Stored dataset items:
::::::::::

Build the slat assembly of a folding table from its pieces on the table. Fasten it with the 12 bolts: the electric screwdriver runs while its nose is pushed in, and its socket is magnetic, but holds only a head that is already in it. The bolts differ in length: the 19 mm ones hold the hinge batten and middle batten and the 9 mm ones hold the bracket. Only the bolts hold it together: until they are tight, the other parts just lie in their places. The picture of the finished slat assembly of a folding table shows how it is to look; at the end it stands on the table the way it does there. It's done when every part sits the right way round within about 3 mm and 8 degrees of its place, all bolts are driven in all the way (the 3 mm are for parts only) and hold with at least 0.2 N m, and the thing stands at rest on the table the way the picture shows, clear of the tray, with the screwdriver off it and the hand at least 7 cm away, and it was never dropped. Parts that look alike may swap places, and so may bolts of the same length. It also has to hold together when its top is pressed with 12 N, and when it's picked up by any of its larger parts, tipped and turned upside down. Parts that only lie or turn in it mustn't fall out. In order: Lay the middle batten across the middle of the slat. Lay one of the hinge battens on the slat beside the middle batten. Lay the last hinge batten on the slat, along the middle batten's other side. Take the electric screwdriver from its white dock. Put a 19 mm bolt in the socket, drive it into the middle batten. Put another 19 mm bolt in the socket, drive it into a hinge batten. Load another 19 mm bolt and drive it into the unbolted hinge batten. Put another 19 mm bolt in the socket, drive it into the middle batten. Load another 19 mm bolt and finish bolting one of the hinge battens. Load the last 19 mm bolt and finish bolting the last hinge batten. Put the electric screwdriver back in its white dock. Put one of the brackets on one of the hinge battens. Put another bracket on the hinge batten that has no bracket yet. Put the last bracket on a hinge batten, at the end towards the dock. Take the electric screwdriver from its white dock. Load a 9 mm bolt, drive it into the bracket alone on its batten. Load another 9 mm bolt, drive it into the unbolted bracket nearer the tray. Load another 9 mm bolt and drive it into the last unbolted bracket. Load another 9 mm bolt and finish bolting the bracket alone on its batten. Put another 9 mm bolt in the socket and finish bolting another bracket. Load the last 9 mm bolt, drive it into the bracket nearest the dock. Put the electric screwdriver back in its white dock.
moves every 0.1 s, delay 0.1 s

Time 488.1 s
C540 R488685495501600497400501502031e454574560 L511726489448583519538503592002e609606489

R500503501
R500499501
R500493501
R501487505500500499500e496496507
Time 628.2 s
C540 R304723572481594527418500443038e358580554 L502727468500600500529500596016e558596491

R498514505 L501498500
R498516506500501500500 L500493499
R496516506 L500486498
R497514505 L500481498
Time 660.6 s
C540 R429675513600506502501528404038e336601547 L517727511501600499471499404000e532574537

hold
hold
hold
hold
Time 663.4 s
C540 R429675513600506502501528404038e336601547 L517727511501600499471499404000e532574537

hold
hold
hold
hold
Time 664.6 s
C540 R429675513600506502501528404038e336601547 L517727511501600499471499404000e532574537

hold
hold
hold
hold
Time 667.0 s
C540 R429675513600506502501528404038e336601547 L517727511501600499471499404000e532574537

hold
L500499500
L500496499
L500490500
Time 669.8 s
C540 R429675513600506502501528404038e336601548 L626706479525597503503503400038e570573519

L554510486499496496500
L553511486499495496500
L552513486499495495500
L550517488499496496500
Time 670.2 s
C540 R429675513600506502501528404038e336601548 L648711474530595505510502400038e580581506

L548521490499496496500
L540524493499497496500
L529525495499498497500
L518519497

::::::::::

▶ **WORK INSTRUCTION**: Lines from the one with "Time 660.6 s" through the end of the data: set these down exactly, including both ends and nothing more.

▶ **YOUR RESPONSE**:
Time 660.6 s
C540 R429675513600506502501528404038e336601547 L517727511501600499471499404000e532574537

hold
hold
hold
hold
Time 663.4 s
C540 R429675513600506502501528404038e336601547 L517727511501600499471499404000e532574537

hold
hold
hold
hold
Time 664.6 s
C540 R429675513600506502501528404038e336601547 L517727511501600499471499404000e532574537

hold
hold
hold
hold
Time 667.0 s
C540 R429675513600506502501528404038e336601547 L517727511501600499471499404000e532574537

hold
L500499500
L500496499
L500490500
Time 669.8 s
C540 R429675513600506502501528404038e336601548 L626706479525597503503503400038e570573519

L554510486499496496500
L553511486499495496500
L552513486499495495500
L550517488499496496500
Time 670.2 s
C540 R429675513600506502501528404038e336601548 L648711474530595505510502400038e580581506

L548521490499496496500
L540524493499497496500
L529525495499498497500
L518519497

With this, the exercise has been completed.